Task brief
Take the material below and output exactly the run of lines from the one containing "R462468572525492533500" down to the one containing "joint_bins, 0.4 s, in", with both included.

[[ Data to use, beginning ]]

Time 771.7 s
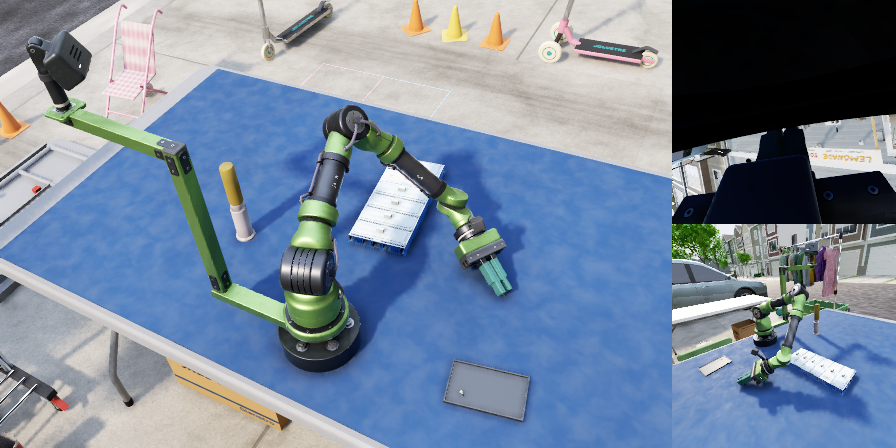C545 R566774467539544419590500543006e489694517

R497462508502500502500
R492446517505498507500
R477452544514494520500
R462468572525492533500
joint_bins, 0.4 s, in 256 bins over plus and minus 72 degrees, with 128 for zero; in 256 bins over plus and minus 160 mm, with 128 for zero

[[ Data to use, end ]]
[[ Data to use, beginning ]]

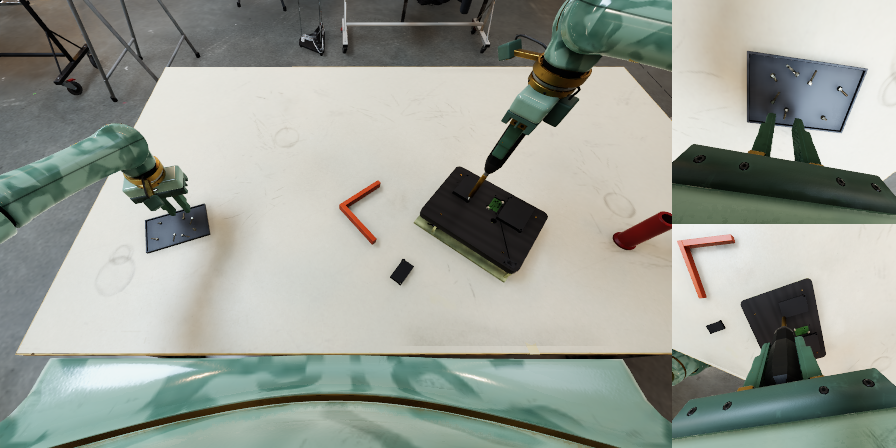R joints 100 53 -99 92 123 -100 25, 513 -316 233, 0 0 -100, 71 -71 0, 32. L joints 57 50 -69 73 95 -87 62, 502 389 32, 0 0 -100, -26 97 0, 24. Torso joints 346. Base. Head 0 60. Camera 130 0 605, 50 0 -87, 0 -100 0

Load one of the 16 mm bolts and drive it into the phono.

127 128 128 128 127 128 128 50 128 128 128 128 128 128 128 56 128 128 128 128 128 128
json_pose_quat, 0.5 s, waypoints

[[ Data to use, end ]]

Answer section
R462468572525492533500
joint_bins, 0.4 s, in 256 bins over plus and minus 72 degrees, with 128 for zero; in 256 bins over plus and minus 160 mm, with 128 for zero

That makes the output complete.